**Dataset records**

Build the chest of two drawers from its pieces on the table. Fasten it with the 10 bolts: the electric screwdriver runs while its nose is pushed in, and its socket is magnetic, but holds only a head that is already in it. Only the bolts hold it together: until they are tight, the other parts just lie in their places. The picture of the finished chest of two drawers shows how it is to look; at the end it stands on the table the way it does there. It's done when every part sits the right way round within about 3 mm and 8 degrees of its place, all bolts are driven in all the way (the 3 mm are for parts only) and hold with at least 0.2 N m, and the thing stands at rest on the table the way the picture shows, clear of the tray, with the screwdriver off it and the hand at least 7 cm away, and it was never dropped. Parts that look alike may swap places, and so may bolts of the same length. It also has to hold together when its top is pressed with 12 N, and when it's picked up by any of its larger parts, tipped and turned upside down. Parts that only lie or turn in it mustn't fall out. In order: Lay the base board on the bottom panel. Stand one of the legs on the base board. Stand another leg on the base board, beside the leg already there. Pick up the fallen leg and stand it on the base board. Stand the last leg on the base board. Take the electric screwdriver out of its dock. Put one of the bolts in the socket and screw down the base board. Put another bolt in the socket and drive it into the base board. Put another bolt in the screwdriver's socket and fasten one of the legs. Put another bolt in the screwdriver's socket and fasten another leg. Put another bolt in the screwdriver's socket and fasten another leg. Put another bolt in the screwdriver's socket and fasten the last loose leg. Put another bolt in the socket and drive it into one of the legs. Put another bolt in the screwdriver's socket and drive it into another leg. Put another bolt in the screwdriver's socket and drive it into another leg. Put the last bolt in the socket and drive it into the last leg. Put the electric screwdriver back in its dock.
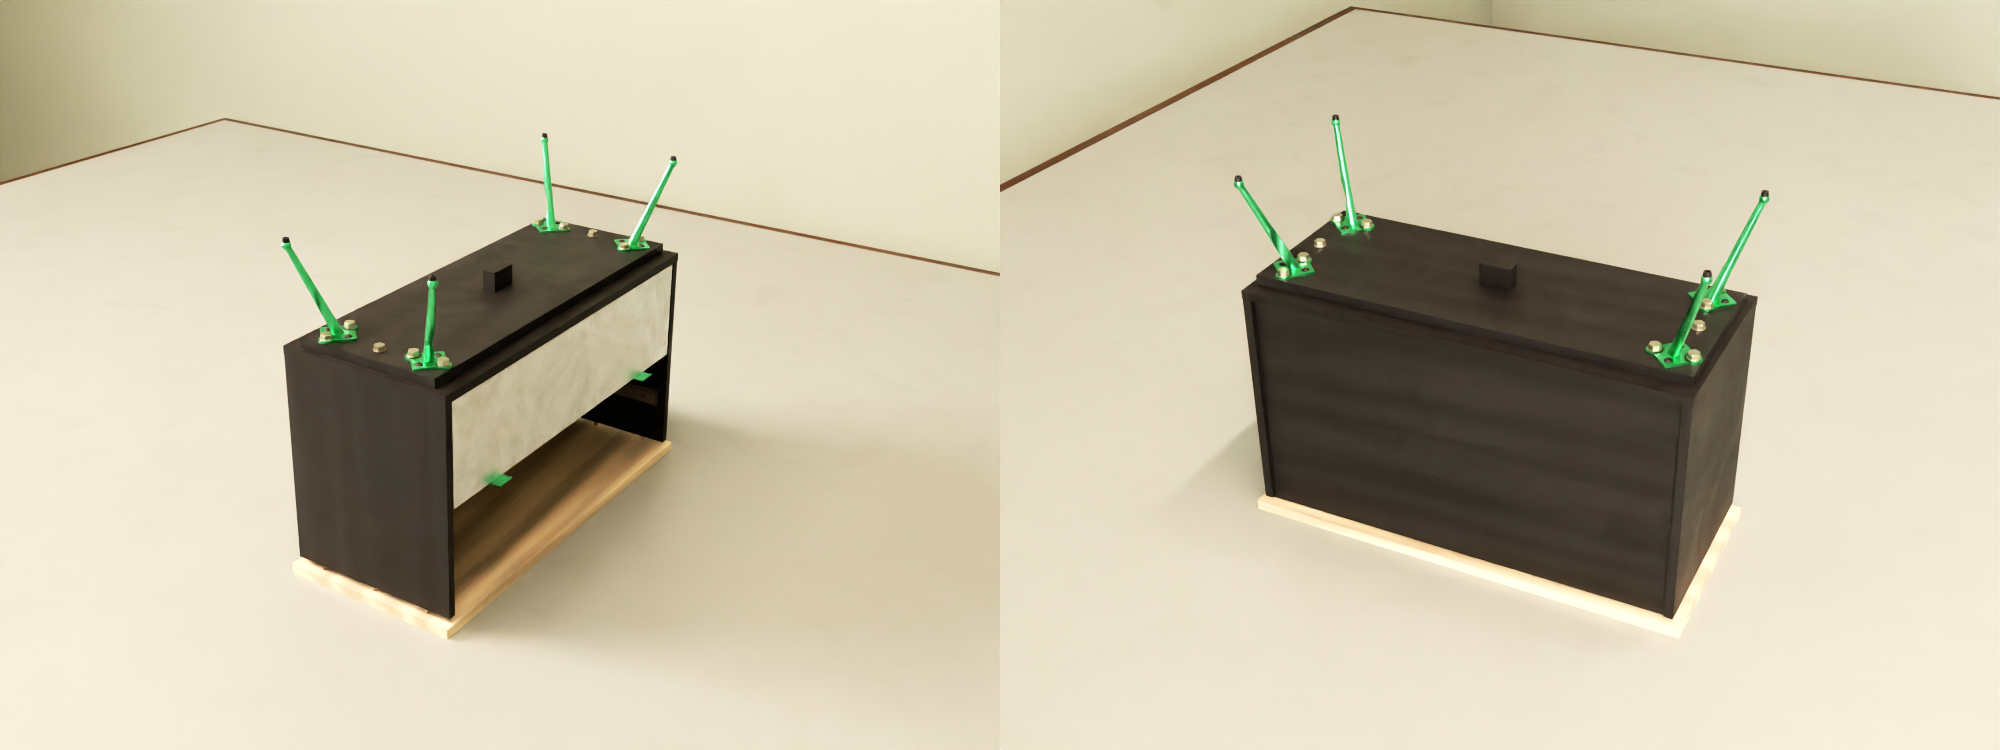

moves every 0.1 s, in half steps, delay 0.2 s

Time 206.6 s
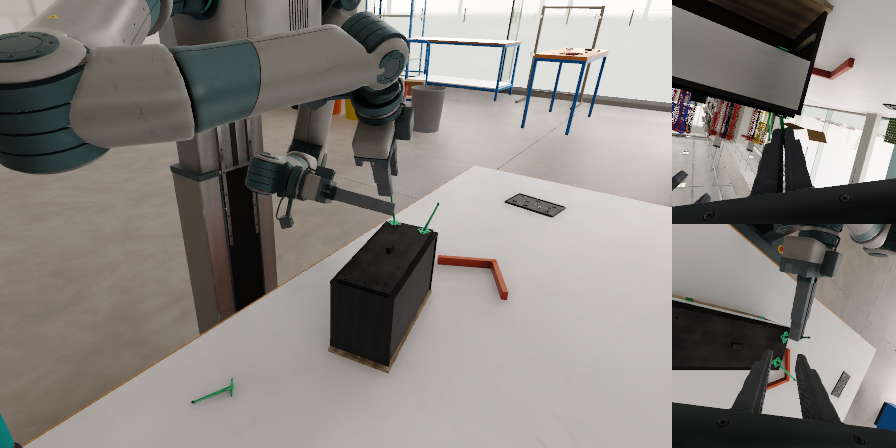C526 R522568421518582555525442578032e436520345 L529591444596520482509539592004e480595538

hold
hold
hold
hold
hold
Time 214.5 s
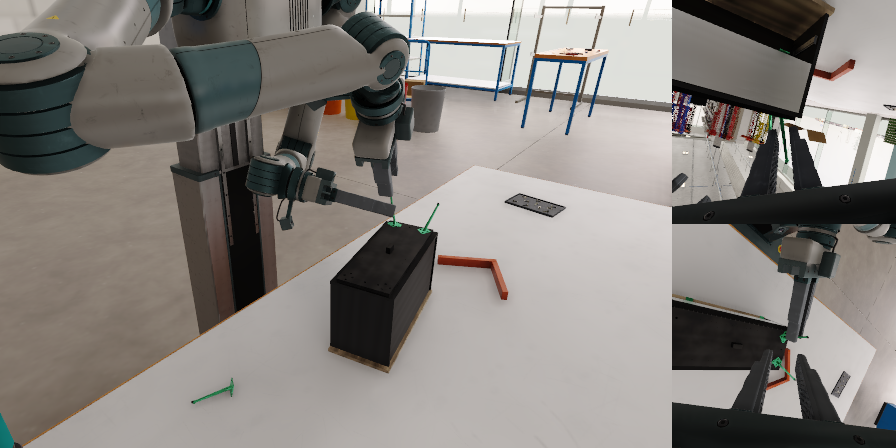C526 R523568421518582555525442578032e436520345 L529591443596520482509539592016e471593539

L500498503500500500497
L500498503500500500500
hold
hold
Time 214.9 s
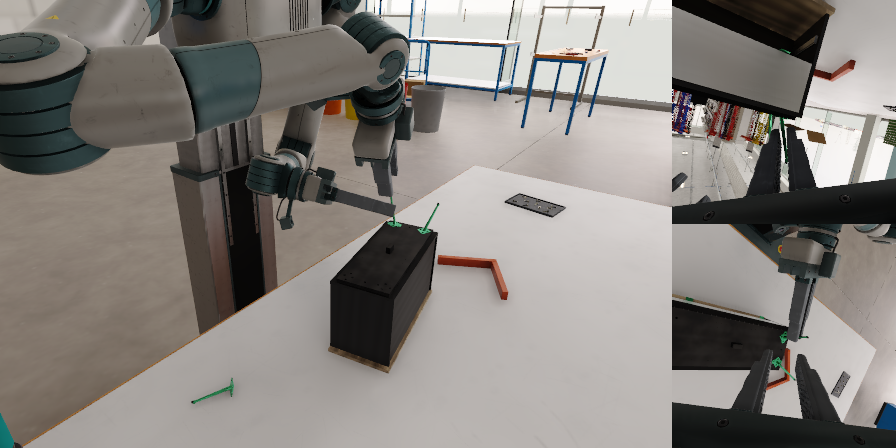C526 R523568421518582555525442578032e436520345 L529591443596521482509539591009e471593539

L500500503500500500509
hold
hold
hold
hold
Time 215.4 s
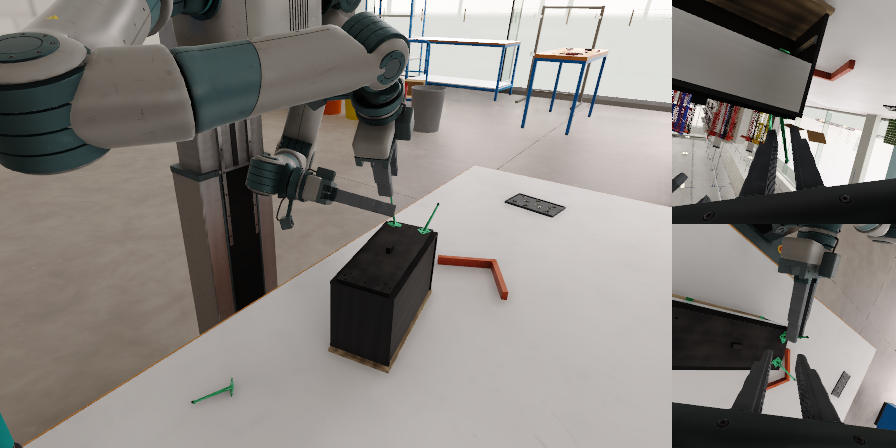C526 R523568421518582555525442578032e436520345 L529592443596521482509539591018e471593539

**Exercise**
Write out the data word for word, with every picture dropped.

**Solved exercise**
Build the chest of two drawers from its pieces on the table. Fasten it with the 10 bolts: the electric screwdriver runs while its nose is pushed in, and its socket is magnetic, but holds only a head that is already in it. Only the bolts hold it together: until they are tight, the other parts just lie in their places. The picture of the finished chest of two drawers shows how it is to look; at the end it stands on the table the way it does there. It's done when every part sits the right way round within about 3 mm and 8 degrees of its place, all bolts are driven in all the way (the 3 mm are for parts only) and hold with at least 0.2 N m, and the thing stands at rest on the table the way the picture shows, clear of the tray, with the screwdriver off it and the hand at least 7 cm away, and it was never dropped. Parts that look alike may swap places, and so may bolts of the same length. It also has to hold together when its top is pressed with 12 N, and when it's picked up by any of its larger parts, tipped and turned upside down. Parts that only lie or turn in it mustn't fall out. In order: Lay the base board on the bottom panel. Stand one of the legs on the base board. Stand another leg on the base board, beside the leg already there. Pick up the fallen leg and stand it on the base board. Stand the last leg on the base board. Take the electric screwdriver out of its dock. Put one of the bolts in the socket and screw down the base board. Put another bolt in the socket and drive it into the base board. Put another bolt in the screwdriver's socket and fasten one of the legs. Put another bolt in the screwdriver's socket and fasten another leg. Put another bolt in the screwdriver's socket and fasten another leg. Put another bolt in the screwdriver's socket and fasten the last loose leg. Put another bolt in the socket and drive it into one of the legs. Put another bolt in the screwdriver's socket and drive it into another leg. Put another bolt in the screwdriver's socket and drive it into another leg. Put the last bolt in the socket and drive it into the last leg. Put the electric screwdriver back in its dock.

moves every 0.1 s, in half steps, delay 0.2 s

Time 206.6 s
C526 R522568421518582555525442578032e436520345 L529591444596520482509539592004e480595538

hold
hold
hold
hold
hold
Time 214.5 s
C526 R523568421518582555525442578032e436520345 L529591443596520482509539592016e471593539

L500498503500500500497
L500498503500500500500
hold
hold
Time 214.9 s
C526 R523568421518582555525442578032e436520345 L529591443596521482509539591009e471593539

L500500503500500500509
hold
hold
hold
hold
Time 215.4 s
C526 R523568421518582555525442578032e436520345 L529592443596521482509539591018e471593539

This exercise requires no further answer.